Bunlar kitabın ve Kur’ân-ı Mübin’in âyetleridir.
Mübin
teriminin anlamı için: (28,2)
2
– Bir zaman olur kâfirler,
“Keşke vaktiyle müslüman olmuş olsaydık!”
diye çok hasret çekerler.
[6,27]
Bu
pişmanlığı Allah müminlere zafer
verdiğinde veya ölecekleri sırada yahut kıyamet
günü dile getirirler.
3
– Bırak onları,
yesin içsinler, zevklerine düşsünler, arzu ve
emelleri kendilerini oyalaya dursun. Yakında
bilecekler! [77,46]
4
– Bizim imha ettiğimiz
her memleket hakkında mutlaka daha önce kararlaştırılmış,
malum bir vaade vardır.
5
– Hiç bir ümmet
vaadesini ne öne alabilir, ne erteleyebilir.
6-7
– O kâfirler, alay
ederek: “Ey o kendisine kitap indirilmiş olan!
dediler, mutlaka sen bir delisin!
Eğer
iddianda tutarlı isen, ne diye bize o melekleri
getirip göstermiyorsun?”
[23,70; 43,53; 25,21-22] {KM, Markos 3,22; Matta 11,18}
8
– Biz o melekleri
ancak hikmet gereğince göndeririz.
Ama o zaman
da, kendilerine hiç mühlet verilmez, derhal işleri
bitirilir, mahvolup giderler.
9
– Hiç şüphe
yok ki o zikri, Kur’ân’ı Biz indirdik, onu
koruyacak olan da Biz’iz. [5,67]
Kur’ân
mesajı öyle dikkatli, titiz bir şekilde
korunmuştur ki bugün dünyanın her tarafında
en yaygın kitap olan bu eser, bir harf farkı
olmaksızın binlerce yıldan beri
okunmaktadır. Matbaa, kaydetme, ulaşım
imkânlarına rağmen yirminci asırda yaşamış
ünlü şahısların eserlerinde bile farklılıklar
bulunması, bu işin başlı başına
mûcize olduğunu gösterir.
10-11
– Senden önce
gelip geçen milletlere de Biz Peygamberler gönderdik.
Ama onlara
hiç bir resul gelmedi ki onunla alay etmiş olmasınlar.
12-13
– Biz böylece o
inkâr ve alayı suçluların kalplerine sokarız.
Geçmiş
ümmetlerin başlarına gelen felaketler ibret
teşkil ettiği halde yine de onlar iman
etmezler.
14-15
– Hatta o kâfirlere
gökten bir kapı açsak, onlar da yukarı yükselip
çıksalar,
yine de
“Galiba gözlerimiz bağlandı, belki de büyüye
tutulduk!” derler.
16-18
– Gerçekten Biz, gökte
burçlar yarattık ve onları seyredenler için
yıldızlarla süsledik.
Hem onu
kovulmuş her şeytandan koruduk. Ancak kulak hırsızlığı
edenler olursa, onu da parlak bir ışık
kovalar. [25,61; 85,1;
26,212; 37,8-10] {KM, Luka 10,18}
Burç:
Kale, hisar, yüksek köşk mânalarına gelir.
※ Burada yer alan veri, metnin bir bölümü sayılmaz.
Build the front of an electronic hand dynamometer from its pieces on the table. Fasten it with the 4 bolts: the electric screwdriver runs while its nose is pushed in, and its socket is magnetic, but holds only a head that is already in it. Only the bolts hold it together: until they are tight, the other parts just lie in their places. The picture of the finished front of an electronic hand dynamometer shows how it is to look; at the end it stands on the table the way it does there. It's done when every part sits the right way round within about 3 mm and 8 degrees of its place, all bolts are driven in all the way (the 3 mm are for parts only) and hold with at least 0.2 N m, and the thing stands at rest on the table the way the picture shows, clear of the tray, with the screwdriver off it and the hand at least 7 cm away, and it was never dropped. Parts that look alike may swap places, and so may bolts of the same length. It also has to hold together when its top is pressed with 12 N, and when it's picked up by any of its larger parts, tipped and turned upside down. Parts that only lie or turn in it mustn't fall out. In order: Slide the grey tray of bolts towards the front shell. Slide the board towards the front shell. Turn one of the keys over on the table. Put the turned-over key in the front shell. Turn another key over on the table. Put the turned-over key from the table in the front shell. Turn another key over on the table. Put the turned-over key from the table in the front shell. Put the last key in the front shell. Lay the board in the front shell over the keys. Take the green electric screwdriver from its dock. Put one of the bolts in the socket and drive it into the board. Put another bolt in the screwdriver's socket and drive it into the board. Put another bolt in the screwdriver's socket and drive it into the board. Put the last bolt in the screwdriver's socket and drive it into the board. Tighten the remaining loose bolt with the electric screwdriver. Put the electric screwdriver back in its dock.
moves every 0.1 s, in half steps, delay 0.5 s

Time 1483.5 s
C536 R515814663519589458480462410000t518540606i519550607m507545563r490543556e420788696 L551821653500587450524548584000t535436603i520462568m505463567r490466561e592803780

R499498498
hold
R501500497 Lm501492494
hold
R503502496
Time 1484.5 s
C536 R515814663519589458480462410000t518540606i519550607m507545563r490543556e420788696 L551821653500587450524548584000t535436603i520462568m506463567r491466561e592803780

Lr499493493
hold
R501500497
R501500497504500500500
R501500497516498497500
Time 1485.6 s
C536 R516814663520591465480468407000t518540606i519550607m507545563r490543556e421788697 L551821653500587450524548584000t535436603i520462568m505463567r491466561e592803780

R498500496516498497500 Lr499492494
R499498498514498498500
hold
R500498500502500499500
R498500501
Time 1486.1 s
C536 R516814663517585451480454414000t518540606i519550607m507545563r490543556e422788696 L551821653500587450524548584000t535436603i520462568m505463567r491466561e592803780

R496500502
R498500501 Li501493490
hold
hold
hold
Gökyüzünde özel bir şekilde toplanmış
olan birtakım yıldız kümelerine de burç
denilmiştir. Bu kümelerin meşhur olanları
on iki tane olmakla beraber, âyet-i kerimede “bürûcen”
nekire şeklinde zikredildiğine göre, gökte
daha keşfedilmemiş birçok yıldız kümesinin
bulunduğuna işaret edilmektedir.
Şihab:
“parlak ışık, alev” demektir. Göktaşı
veya henüz keşfedilmemiş bir
ışın türü olabilir.
Eğer
göktaşı olarak düşünürsek, bunların
dünya atmosferine son derecede fazla miktarda düştüğü
bilinmektedir. Pek mümkündür ki şeytanların
uzayda yükselmeleri bu şihablarla önleniyordur.
Fakat bunlar dünyada insanların hayatlarını
imha etmezler. Zira göktaşları dünya küresini
çevreleyen atmosfer küresine girer girmez yanıp kül
olmakta, son derece nadir olarak, ibret olsun diye yere
düşmektedir. Hasılı, dünyamız burçlarla
korunmasaydı bu şihablar hayatımızı
çoktan imha etmiş olurlardı.
19
– Yeri de yaydık,
genişlettik ve oraya ağır baskılar (sağlam
dağlar) çaktık ve orada hikmetle ölçülmüş
olarak her türlü nebatı yetiştirdik.
[37,6] {KM, Tekvin 3,24}
20
– Orada hem siz
insanlar için, hem rızkını sizin vermediğiniz
daha nice yaratıklar için geçimlikler meydana
getirdik.
21
– Hiçbir şey
yoktur ki onu meydana getiren hazinelerin anahtarları
elimizde olmasın. Biz onu ancak belirli bir ölçü
ile indiririz.
22
– Aşılayıcı
olarak rüzgârlar gönderdik. Derken gökten yağmur
indirip onunla sizi suladık.
Halbuki o
suyu hazinelerde depolayan da sizler değilsiniz.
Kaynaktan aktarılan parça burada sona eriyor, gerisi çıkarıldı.